Same with our billing system backend. At a recent conference I attended, I was bombarded by third party payment processing handlers who promised they could handle things like bounced payments and expired credit cards for us - all for a monthly fee plus percentage commissions.

I am sure they were great and all, but I ended up writing our own Dunning routines and processes for handling expired cards all within our own codebase, which gives us far better flexibility as to how we can handle them.

The other thing I have been exploring is the consolidating of multiple services all into one. We recently signed up for HubSpot’s sales and marketing toolchest, and it appears that we can now stop subscribing to about 5 other vendors (in app support chat, support knowledgebase, newsletter manager, drip campaign system, landing page hosting) and do it all within the one system. HubSpot isn’t cheap, but we can reduce our monthly third party service bill by around $1000/month, so that certainly helps to offset the cost, especially while we are on their ‘startup’ plan initiative.

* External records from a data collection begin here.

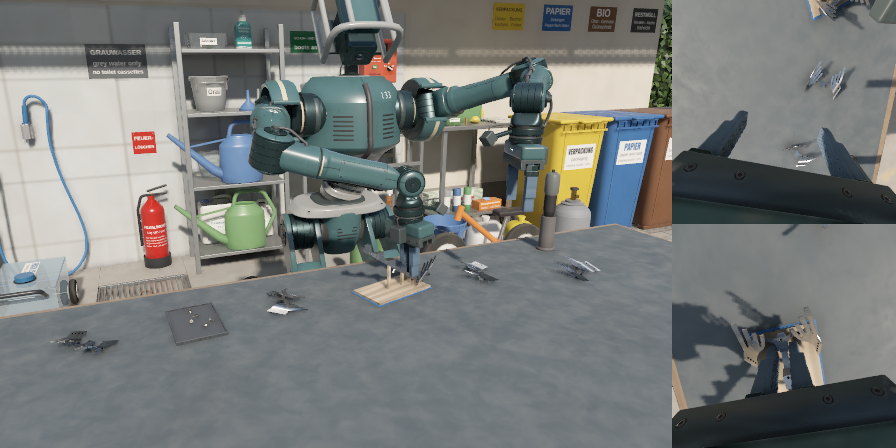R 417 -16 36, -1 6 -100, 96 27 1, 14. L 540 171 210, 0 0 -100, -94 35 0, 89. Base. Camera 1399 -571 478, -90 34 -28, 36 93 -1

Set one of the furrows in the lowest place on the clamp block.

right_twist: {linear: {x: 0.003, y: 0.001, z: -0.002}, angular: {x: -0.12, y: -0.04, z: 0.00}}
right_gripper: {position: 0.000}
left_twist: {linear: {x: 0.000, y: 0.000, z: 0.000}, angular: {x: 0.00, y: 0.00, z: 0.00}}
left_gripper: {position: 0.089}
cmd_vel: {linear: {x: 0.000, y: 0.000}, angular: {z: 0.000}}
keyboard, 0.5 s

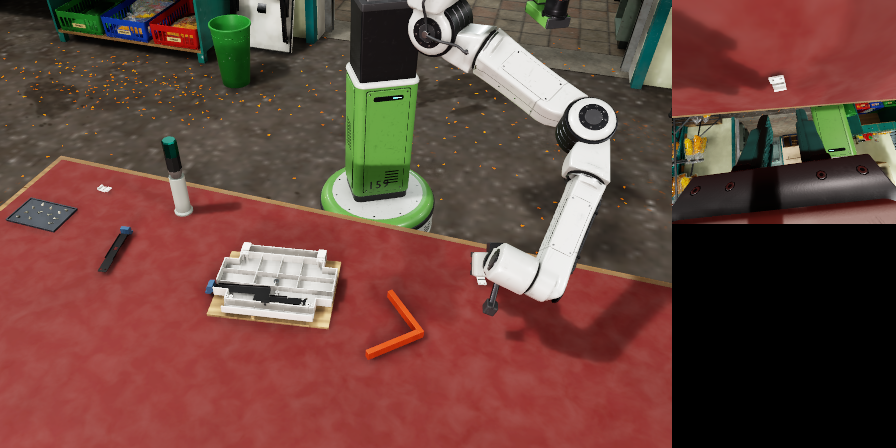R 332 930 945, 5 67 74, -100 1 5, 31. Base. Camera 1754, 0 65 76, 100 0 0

While we are talking about startup initiatives, I do love that a lot of companies out there provide deeply discounted pricing plans for new SaaS businesses, I am a little perturbed that most companies (such as Amazon) only provide them to funded companies. In my view, a company who has just received millions in funding can certainly afford to pay for Amazon assets to host their MVP, whereas a bootstrapped startup that is running on the smell of an oily rag could certainly do with a discounted (or free) temporary offering so there is no negative impact on their cashflow while they are building their customer base.

Most of these startup initiatives also expire after a specific timeframe (e.g. after one year). That also seems a little strange, as some startups can boast a meteoric rise within a few short weeks, whereas others may take years to break profitability. Far better to peg the discounts or free tiers to measurable metrics such as number of paying customers, or monthly revenue, in my opinion.

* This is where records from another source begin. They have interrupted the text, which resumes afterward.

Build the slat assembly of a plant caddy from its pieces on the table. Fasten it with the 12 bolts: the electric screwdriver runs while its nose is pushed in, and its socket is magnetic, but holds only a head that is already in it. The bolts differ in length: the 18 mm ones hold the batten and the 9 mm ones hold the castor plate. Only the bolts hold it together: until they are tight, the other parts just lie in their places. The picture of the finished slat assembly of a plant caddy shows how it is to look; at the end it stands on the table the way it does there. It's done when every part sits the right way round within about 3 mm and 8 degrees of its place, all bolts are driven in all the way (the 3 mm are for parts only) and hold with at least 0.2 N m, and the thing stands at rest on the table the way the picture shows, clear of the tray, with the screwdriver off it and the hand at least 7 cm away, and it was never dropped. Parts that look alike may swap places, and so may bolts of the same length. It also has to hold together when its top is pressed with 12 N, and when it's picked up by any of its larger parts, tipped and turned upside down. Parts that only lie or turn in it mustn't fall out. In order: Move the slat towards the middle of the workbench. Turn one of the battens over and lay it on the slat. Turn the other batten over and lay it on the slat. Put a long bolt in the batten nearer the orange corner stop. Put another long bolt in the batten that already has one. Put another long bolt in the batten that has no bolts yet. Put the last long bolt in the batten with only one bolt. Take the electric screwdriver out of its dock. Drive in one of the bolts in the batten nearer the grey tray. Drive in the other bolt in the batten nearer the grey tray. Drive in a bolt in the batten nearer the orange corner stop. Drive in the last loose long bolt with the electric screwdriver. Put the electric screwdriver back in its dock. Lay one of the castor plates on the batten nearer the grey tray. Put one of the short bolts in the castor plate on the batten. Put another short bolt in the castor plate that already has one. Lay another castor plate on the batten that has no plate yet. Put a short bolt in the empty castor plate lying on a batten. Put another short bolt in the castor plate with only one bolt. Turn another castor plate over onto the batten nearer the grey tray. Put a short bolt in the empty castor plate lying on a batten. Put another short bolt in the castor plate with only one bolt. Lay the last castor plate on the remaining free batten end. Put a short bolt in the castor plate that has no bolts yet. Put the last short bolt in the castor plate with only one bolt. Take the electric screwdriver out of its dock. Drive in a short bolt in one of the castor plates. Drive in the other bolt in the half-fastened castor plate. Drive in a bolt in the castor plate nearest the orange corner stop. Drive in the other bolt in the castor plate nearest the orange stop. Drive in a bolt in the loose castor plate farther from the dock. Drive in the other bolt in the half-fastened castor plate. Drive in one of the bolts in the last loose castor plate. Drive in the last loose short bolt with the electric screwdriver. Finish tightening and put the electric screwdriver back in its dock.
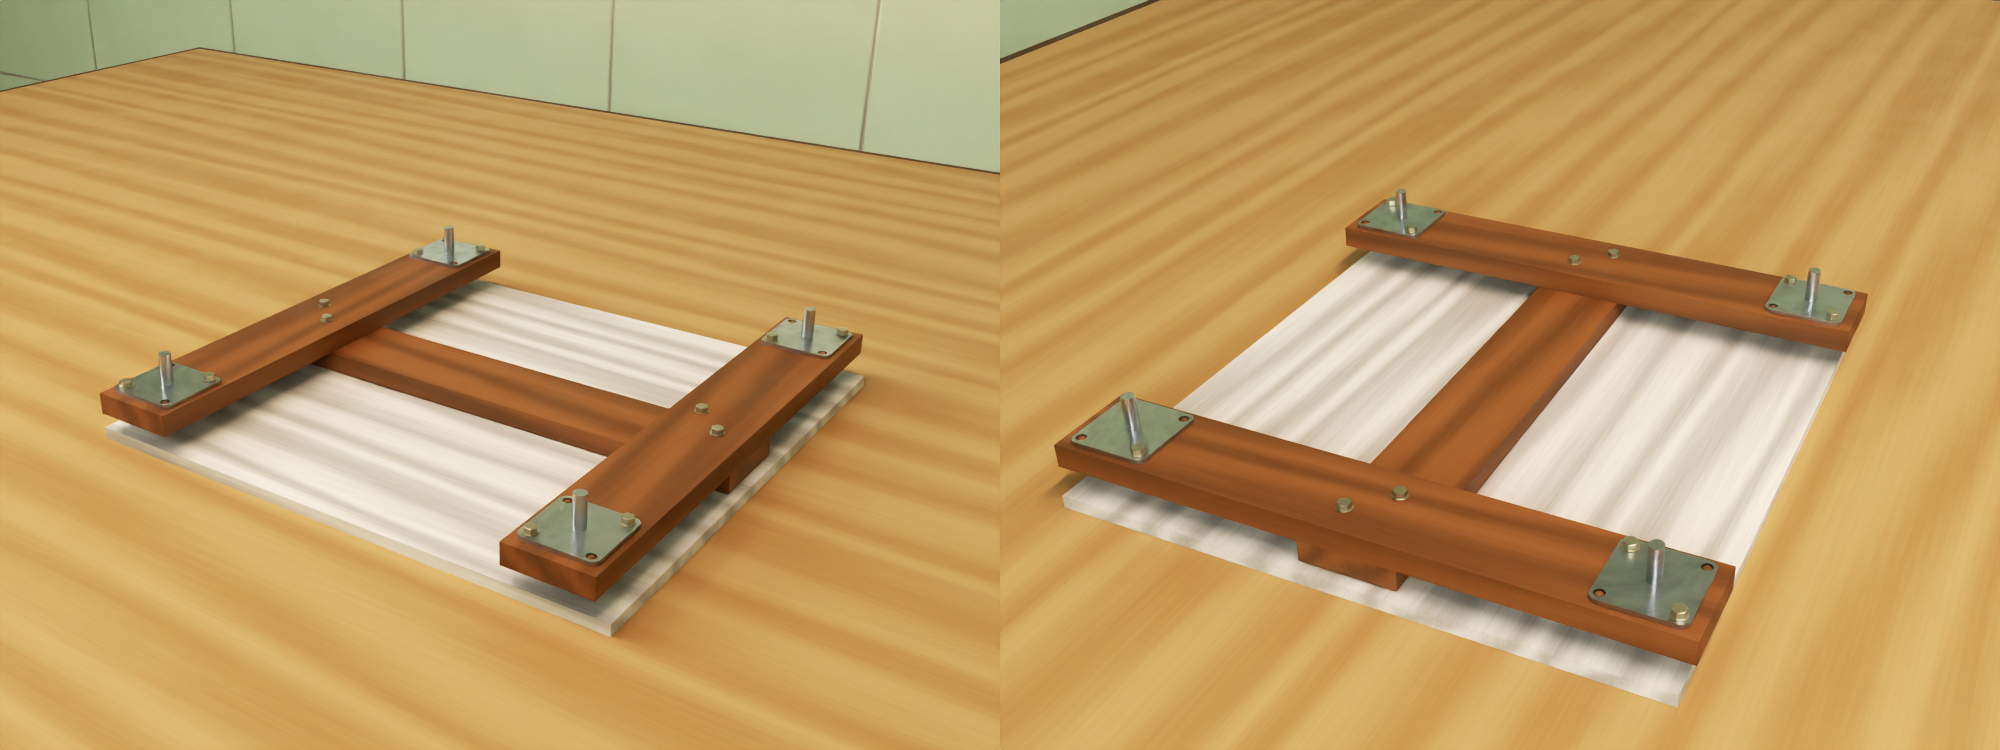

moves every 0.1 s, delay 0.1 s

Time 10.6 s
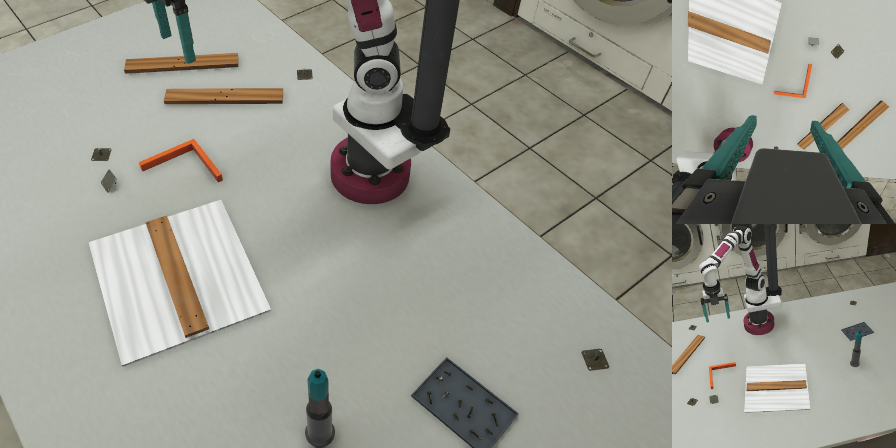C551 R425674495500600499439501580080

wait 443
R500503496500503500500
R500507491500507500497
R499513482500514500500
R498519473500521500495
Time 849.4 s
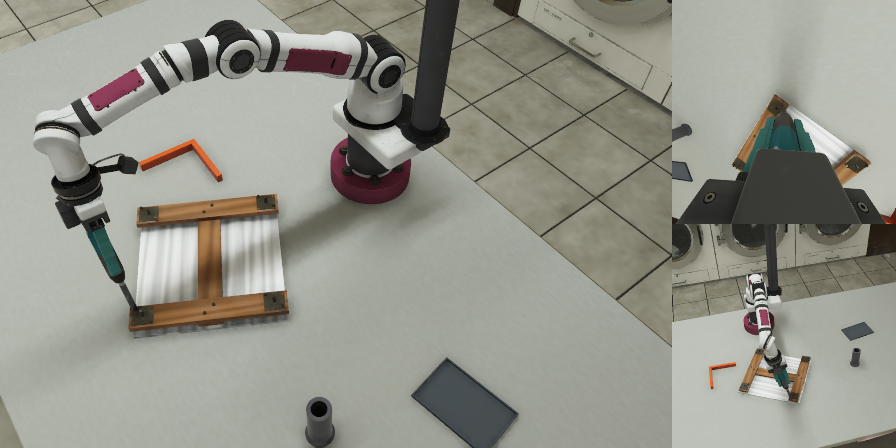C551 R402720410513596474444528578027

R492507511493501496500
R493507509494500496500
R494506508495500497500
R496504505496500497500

I am thinking that as the ancillary costs of running and promoting a SaaS business continues to rise as it is now, we will see more and more startups going back ‘in house’ for their analytics, onboarding and support tools, and we will see a consolidation (and pricing reduction) in the number of third party offerings.

What are your thoughts? Does it make it more cost effective to move some of these functions back ‘in house’ again for your startup?